It had its world premiere at the Tribeca Film Festival on April 27, 2018. It was released on August 24, 2021, by American International Pictures.
On Memorial Day weekend 1982, in a working-class beach town on Long Island, JJ Flynn has just graduated high school and is spending his summer working at the beach club run by his father Jack, who expects his son to pull his weight; JJ, however, is restless. He senses the summer might mark a turning point.
At the club, JJ meets Debbie Espinoza, a worker there who is confident, sharp and ambitious in her own right. JJ is drawn to her, but he’s shy and uncertain; their budding attraction is tentative: Debbie has her own sense of self, and JJ must reconcile his expectations with this new possibility. Over the course of summer they spend time together and JJ starts to open up to the idea that life could be more than what he’s been doing.
Meanwhile, Frankie returns to his hometown after some time away and reconnects with Suzy Denner, his high-school flame. JJ’s cousin Terry, a wannabe musician-songwriter staying with the family, tries to convince Winky — the teenage daughter of Claudia, who runs the nearby marina — to collaborate and to believe in her own potential.

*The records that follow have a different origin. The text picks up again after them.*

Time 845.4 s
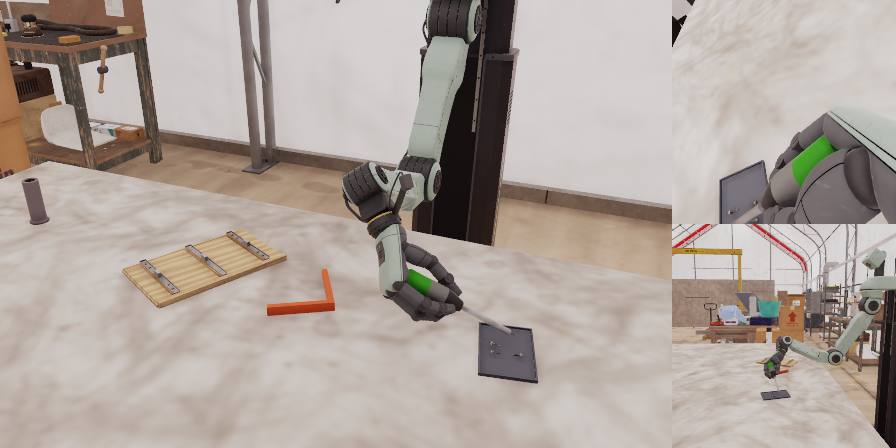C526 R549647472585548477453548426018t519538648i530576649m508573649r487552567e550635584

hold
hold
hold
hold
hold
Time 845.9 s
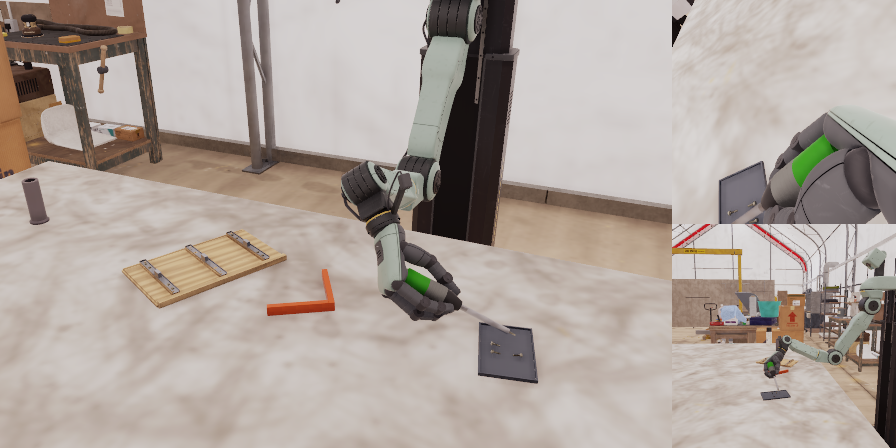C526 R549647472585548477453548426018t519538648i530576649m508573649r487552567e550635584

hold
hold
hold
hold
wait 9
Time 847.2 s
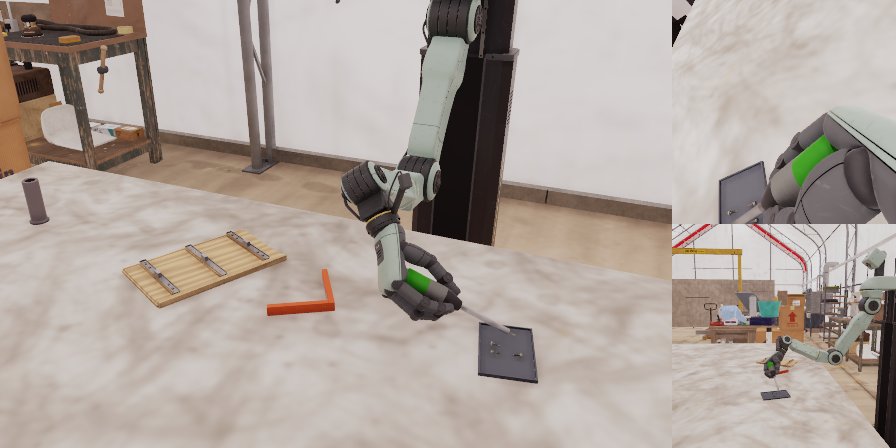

Mello, a boisterous, fun-loving local married to Lydia, becomes a confidant, narrator-type figure: he loiters around the boardwalk, invites people into his orbit, his energetic personality providing a wide-angle view of the community at play.
By Labor Day weekend, the feeling of “something ending” kicks in. The parties get smaller, the jobs wind down, the tourists leave, and the beach town begins its slow return to off-season normalcy. The characters must confront the fact that “summer” is not forever: they’ll all have to move on. For Suzy and Frankie, the relationship seems to reach an inflection: they either reconcile more honestly or accept that they’ve grown apart. For JJ and Debbie, the question remains whether what they have can extend beyond the sand and sun. For Winky, Terry and the others, it’s whether they will take the next step (musician, student, adult) or stay in the place they know.
In the closing scenes, the camera pulls back. The summer jobs end, Jack Flynn’s club closes up for the season, the beach chairs are folded, and the characters scatter—some staying in town, some heading to new cities, some simply pausing to ask: what’s next?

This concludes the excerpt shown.